Abstract
Full Text
MATHEMATICS
Yu. I. ZHURAVLEV
ON OPTIMAL SELECTION ALGORITHMS
(Presented by Academician S. L. Sobolev on 24 III 1958)
Suppose a table is given, filled with sets of symbols of some alphabet. This may be either a dictionary, or a table of values of a function, or something else. Here the following problem arises: to find, in the given table, the place where a certain set is written. To this problem is reduced the problem of searching for a word in a dictionary, the problem of finding the value of a function from the value of the argument, and so on. There is a trivial solution of the problem posed: one must inspect the sets from the table one after another and compare them successively with the given set until a match occurs. Such an algorithm is low-productivity, i.e., it requires much time for its execution. This is justified for a one-time selection and is extremely undesirable for repeated selections. In the latter case one can indicate a more rational method of search, based on a preliminary study of the given table. The time spent on studying the table and composing the algorithm is fully repaid in repeated selections. We encounter an analogous process in the frequent use of some dictionary—we gradually accumulate information about the arrangement of words and, as a result, accelerate the search process. Algorithms of this kind are very valuable in solving problems on high-speed machines, since they increase their productivity. In the present note the problem of selection from a table is formulated precisely, its solution is given for a certain class of tables, and it is shown that this solution is close to optimal.

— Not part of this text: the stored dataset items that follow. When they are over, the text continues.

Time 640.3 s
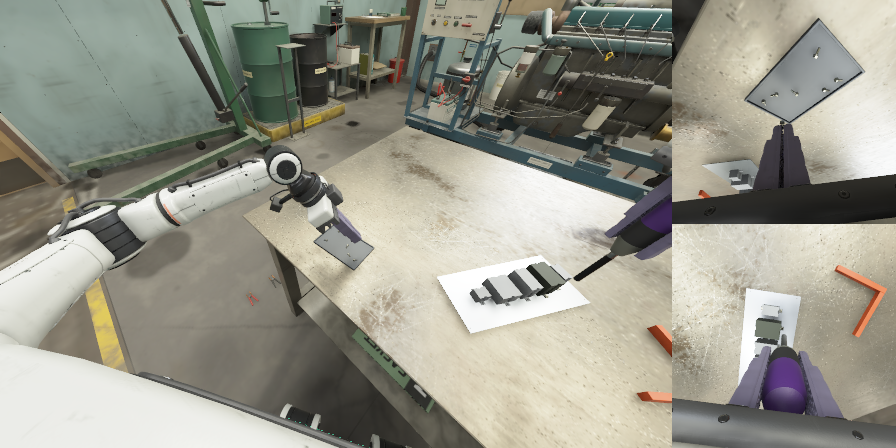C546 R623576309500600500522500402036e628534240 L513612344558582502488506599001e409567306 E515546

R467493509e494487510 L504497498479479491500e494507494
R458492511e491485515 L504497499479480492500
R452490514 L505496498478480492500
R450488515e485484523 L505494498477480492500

We shall consider words of length \(n\), i.e., tuples of \(n\) symbols, each of which is either 1 or 0, and matrices \(T_{n\varphi}\), consisting of \(n\) columns and \(\varphi\) rows.
We shall call a matrix \(T_{n\varphi}\) without repetitions if all its rows are distinct. In what follows we shall consider only matrices without repetitions.
Problem U. Let a matrix \(T_{n\varphi}\) be given. For any word \(s\) that coincides with one of the rows of the matrix \(T_{n\varphi}\), find the number of the row with which this word coincides.
We denote the \(i\)-th row of the matrix \(T_{n\varphi}\) by \(s_i\).
Definition. By a submatrix \(T_{n\varphi'}\) of the matrix \(T_{n\varphi}\) is meant a matrix obtained if certain rows are crossed out in \(T_{n\varphi}\). The rows of the submatrix are assigned the same number that the corresponding row had in \(T_{n\varphi}\).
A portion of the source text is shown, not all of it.